Bitcoin certainly attracts interest from law enforcement agencies, tax authorities and legal regulators. What they are trying to understand is how the cryptocurrency fits into already existing frameworks. How legal your Bitcoin activities depend on who you are, where you live and what are you doing with it. Essentially, the answer for most countries is simple: if you’re not spending your Bitcoins on anything illegal, you are not breaking any laws.
Bitcoin has been around for a while, so most governments have had enough time decide on its legality. As of September 2017, BTC is only illegal in Vietnam, Iceland, Bolivia, Ecuador, Kyrgyzstan and Bangladesh. Some other countries have not taken an official position on the issue, while Thailand and Russia have initially outlawed all digital currencies, but backtracked soon after. Recently, Russian authorities have even considered officially recognizing Bitcoin and all other digital currencies in order to combat illegal transactions (vedomosti).
It is worth remembering that despite the proof of identity requirements that most exchanges and wallets impose on their users, those services don’t provide the same level of protection that banks do. For instance, in case the exchange goes out of business or is robbed by hackers, their insurance for users’ funds is often very limited or non-existent at all. This was the case with the infamous failed Chinese exchange Mt Gox, which officially filed for bankruptcy protection and admitted the irretrievable loss of 750,000 of its customers’ Bitcoins. As Bitcoins don’t have the legal status as a currency in most parts of the world, the authorities are usually unsure how to approach thefts. There have been cases of larger exchanges replacing their customers’ funds after a theft from the exchange itself, but at this stage of BTC’s development, they are not legally obliged to do so.
Moreover, if a theft of the cryptocurrency happens due to a security or password lapse on the user’s parts, there is no guaranteed way of getting the funds back. Some banks even refuse to work with funds that were obtained through digital currency transactions due to regulatory uncertainty.
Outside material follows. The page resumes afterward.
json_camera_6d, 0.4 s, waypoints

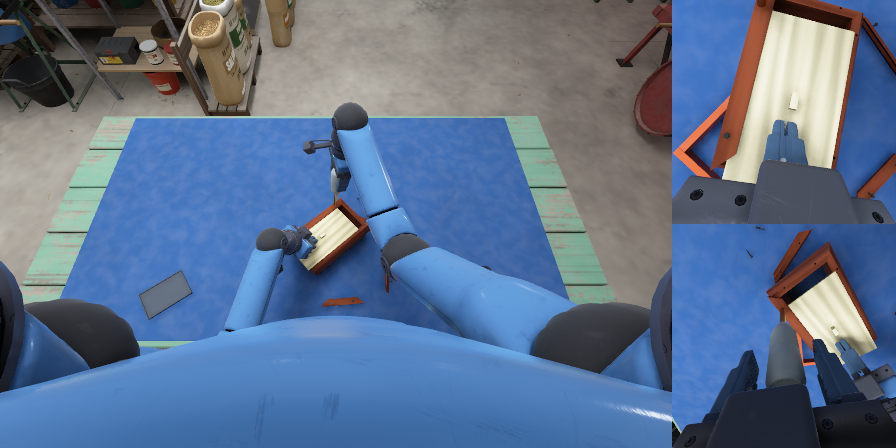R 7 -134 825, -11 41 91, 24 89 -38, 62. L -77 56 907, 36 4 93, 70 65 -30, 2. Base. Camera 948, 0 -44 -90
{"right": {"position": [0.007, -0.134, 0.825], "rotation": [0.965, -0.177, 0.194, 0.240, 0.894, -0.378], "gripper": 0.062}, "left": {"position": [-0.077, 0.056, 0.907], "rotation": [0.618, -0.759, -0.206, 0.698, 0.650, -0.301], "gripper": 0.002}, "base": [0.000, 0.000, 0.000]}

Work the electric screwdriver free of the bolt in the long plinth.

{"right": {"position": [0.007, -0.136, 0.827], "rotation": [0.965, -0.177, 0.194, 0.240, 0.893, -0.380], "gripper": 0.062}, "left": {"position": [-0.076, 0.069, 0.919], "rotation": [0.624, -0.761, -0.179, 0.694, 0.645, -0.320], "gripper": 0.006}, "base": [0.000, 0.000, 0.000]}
When trading in Bitcoins, it is essential to treat your private key (comparable to an ATM PIN) as a guarded secret, and only use it to authorize BTC transactions. The private key is kept in your wallet, so protecting it would be a smart idea. For example, you can encrypt the wallet with a strong password, back your wallet up or chose the cold storage options, which basically means keeping it offline.
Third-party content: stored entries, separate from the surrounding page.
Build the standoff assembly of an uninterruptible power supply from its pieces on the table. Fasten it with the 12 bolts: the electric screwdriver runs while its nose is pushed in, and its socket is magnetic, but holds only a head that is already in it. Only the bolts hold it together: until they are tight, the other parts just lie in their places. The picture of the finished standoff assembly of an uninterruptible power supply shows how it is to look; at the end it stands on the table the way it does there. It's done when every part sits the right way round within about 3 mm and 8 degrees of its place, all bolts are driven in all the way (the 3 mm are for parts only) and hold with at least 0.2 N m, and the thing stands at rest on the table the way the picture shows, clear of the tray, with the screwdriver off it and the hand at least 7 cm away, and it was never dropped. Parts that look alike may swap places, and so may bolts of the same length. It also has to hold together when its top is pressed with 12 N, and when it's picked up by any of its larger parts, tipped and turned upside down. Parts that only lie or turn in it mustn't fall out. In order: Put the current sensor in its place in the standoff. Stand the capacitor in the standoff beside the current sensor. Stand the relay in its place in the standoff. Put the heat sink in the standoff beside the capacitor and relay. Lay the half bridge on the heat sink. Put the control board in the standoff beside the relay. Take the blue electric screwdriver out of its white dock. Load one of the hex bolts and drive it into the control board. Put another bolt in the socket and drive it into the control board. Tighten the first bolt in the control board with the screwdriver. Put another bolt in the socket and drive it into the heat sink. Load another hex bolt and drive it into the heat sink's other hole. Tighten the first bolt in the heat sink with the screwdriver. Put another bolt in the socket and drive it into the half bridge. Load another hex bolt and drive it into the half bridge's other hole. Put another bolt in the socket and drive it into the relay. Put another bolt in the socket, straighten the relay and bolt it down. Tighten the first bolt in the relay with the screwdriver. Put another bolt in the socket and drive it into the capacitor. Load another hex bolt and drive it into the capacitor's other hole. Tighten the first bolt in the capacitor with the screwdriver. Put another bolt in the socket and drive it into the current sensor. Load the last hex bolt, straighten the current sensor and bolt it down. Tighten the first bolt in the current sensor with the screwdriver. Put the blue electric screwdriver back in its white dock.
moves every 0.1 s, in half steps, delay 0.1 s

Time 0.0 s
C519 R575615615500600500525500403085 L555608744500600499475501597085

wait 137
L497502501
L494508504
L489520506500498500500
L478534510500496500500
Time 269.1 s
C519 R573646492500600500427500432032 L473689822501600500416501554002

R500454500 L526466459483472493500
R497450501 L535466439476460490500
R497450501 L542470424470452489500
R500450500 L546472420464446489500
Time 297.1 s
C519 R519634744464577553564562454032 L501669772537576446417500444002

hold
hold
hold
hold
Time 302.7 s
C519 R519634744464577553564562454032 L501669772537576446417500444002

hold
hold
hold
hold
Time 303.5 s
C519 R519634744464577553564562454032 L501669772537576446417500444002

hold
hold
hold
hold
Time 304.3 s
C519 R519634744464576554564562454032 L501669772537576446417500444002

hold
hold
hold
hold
Some exchanges even offer a ‘multisig vault’ option to store your keys. Multi-signature addresses allow multiple people to partially control the address with a public key. So, when someone wants to spend some of the Bitcoins stored at that address, they would need some of these people to sign their transaction in addition to themselves.
The number of signatures necessary is usually agreed upon when people involved create the address.
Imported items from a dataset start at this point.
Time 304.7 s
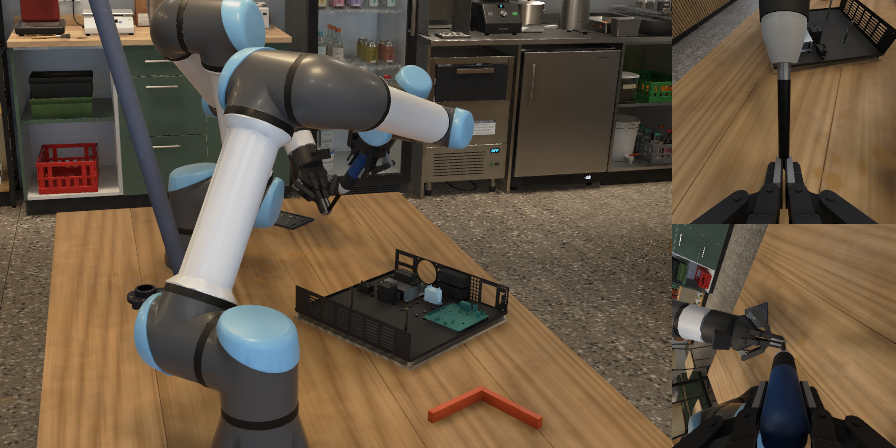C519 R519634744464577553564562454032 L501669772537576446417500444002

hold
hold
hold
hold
Finally, while most exchanges offer wallet capabilities to their users, it is very important to remember that it isn’t their primary business. Moreover, the cryptocurrency history is filled with instances of exchanges shutting down and running away with their users’ funds.
For those reasons, if you decide to buy your Bitcoins from an exchange, it is recommended that you move your money to a wallet of your own and make sure that it is safe, secure and protected.